Dass Jena in einem sehr grünen Tal liegt, das von Kalksteinfelsen umgeben ist. In den Niederlanden kann man normalerweise einen weit entfernten Horizont sehen, weil das Land meistens flach ist. Die zweite Sache ist, dass die Stadt sehr jung ist, mit vielen Studenten und Familien, die an sonnigen Tagen durch das Stadtzentrum und die Parks laufen.
- Was ist für Sie typisch deutsch oder typisch Jena?
Typisch Jena sind für mich der Aberglaube und die Gewohnheiten, die für Studenten gelten.
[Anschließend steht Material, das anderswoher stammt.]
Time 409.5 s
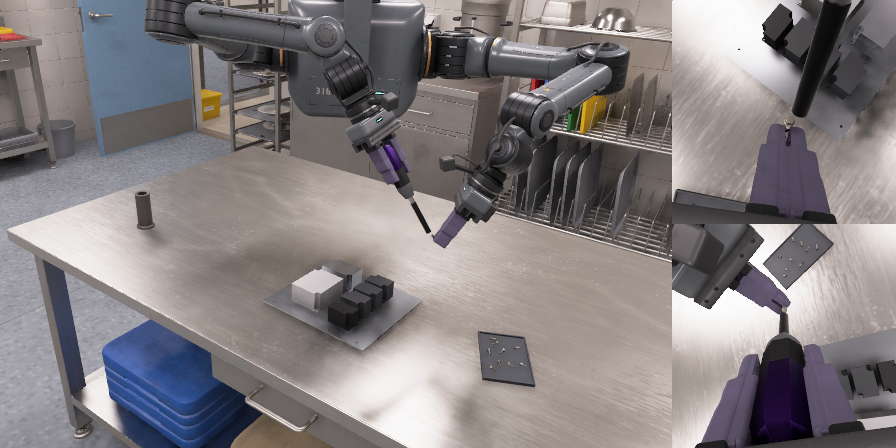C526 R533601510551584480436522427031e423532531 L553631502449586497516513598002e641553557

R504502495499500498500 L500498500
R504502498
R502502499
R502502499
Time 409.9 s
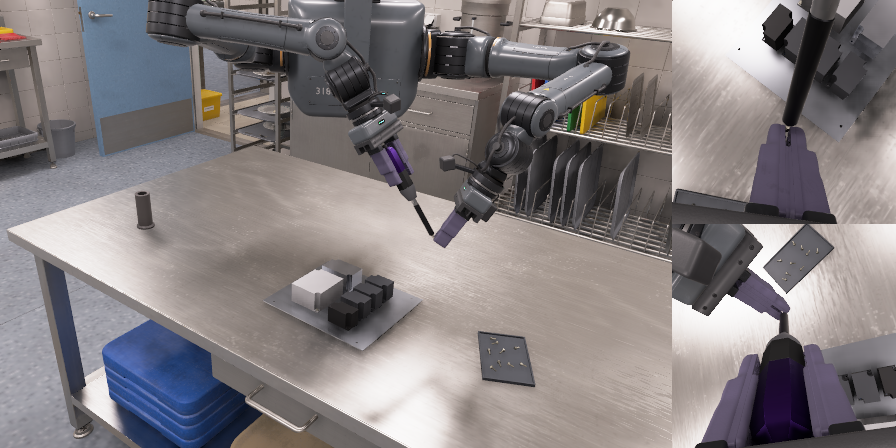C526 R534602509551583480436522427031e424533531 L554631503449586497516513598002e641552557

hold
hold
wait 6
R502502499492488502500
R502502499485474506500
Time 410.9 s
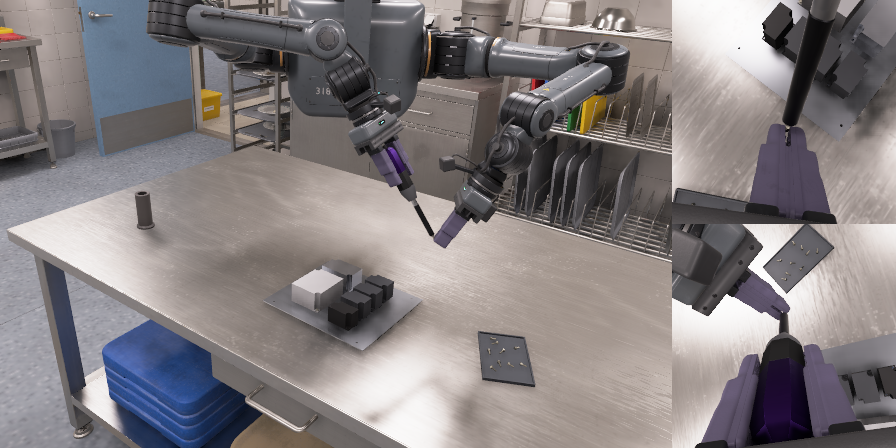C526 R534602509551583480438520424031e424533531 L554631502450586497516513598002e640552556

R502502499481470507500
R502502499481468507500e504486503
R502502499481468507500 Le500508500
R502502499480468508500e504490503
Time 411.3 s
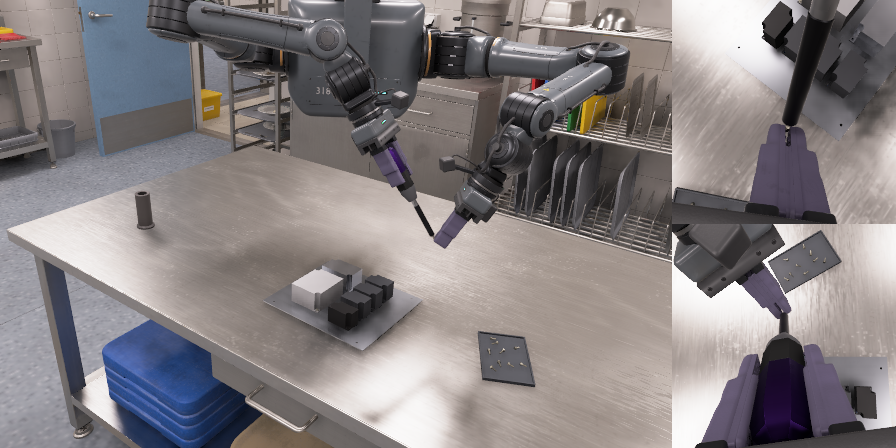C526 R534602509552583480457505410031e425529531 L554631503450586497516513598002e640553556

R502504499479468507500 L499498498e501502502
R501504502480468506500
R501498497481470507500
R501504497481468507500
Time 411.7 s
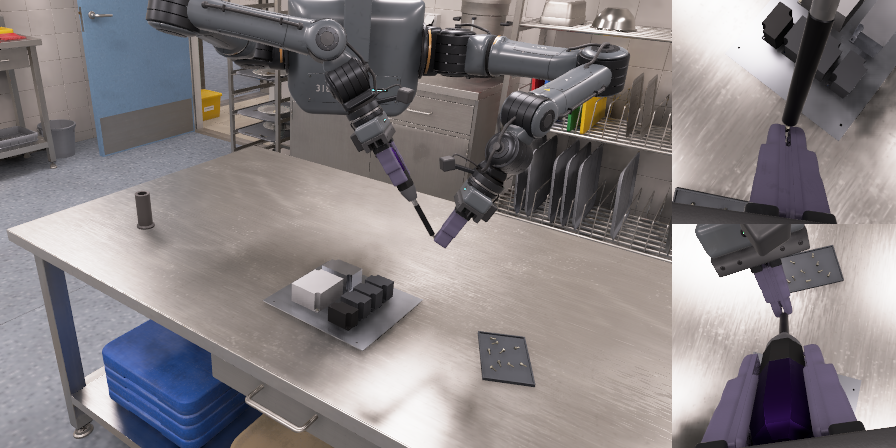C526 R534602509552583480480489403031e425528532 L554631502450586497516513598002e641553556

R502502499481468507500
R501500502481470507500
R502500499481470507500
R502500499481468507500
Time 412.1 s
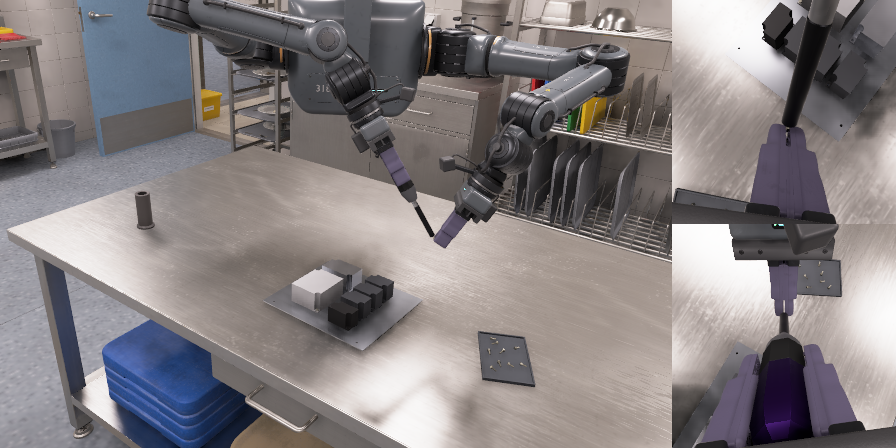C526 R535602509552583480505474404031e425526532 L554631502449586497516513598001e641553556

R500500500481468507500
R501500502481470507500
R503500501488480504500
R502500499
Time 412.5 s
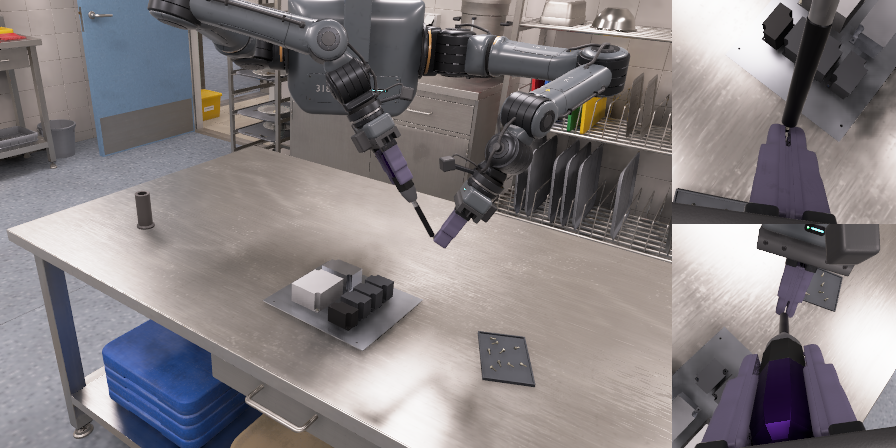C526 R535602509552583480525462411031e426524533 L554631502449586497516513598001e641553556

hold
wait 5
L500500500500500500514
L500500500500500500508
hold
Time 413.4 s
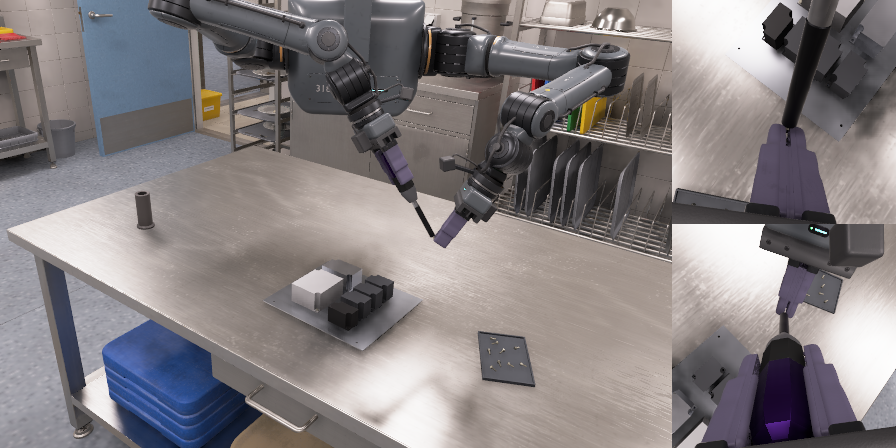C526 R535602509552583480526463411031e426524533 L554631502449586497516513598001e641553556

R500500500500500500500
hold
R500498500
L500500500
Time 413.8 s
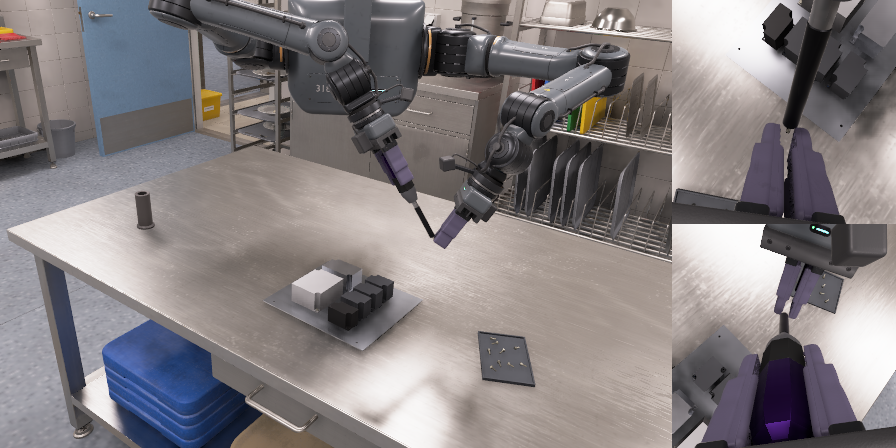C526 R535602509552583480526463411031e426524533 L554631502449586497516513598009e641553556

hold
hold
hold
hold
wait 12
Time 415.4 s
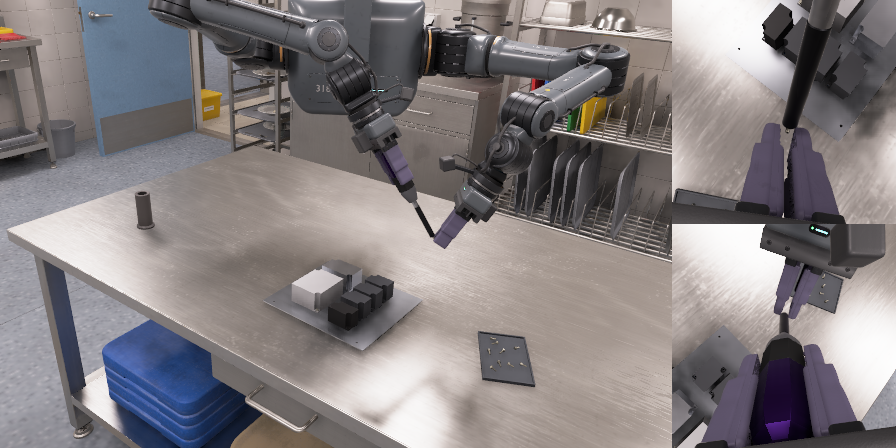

Zum Beispiel, dass es nicht schlau ist, als Student durch das Johannistor zu laufen, weil man sonst durch die Prüfung fällt. Oder dass man den Hanfried an der Seite des Buches passieren muss, nicht am Schwert. Ein anderes Beispiel ist das Werfen des Kranzes über Hanfrieds Schwert nach einer erfolgreichen Disputation.
- Und was ist Ihr Lieblingsplatz in der Stadt?
Da gibt es viele! Einer meiner Lieblingsplätze ist der Windknollen, hier kann man unabhängig von der Jahreszeit schön in der Natur spazieren gehen. Oder man kann zum Fuchsturm wandern oder radeln, um einen sehr schönen Blick auf die Stadt zu bekommen. Für den besten Blick auf Jena empfehle ich die Saale Horizontale vom Fürstenbrunnen bis zu den Kernbergen. Nach diesen sportlichen Ausflügen kann man im Sommer in viele der netten Open-Air-Bars wie „Strand 22“ und „Daheme im Garten“ gehen.
Vielen Dank für das interessante Interview und alles Gute weiterhin für Sie!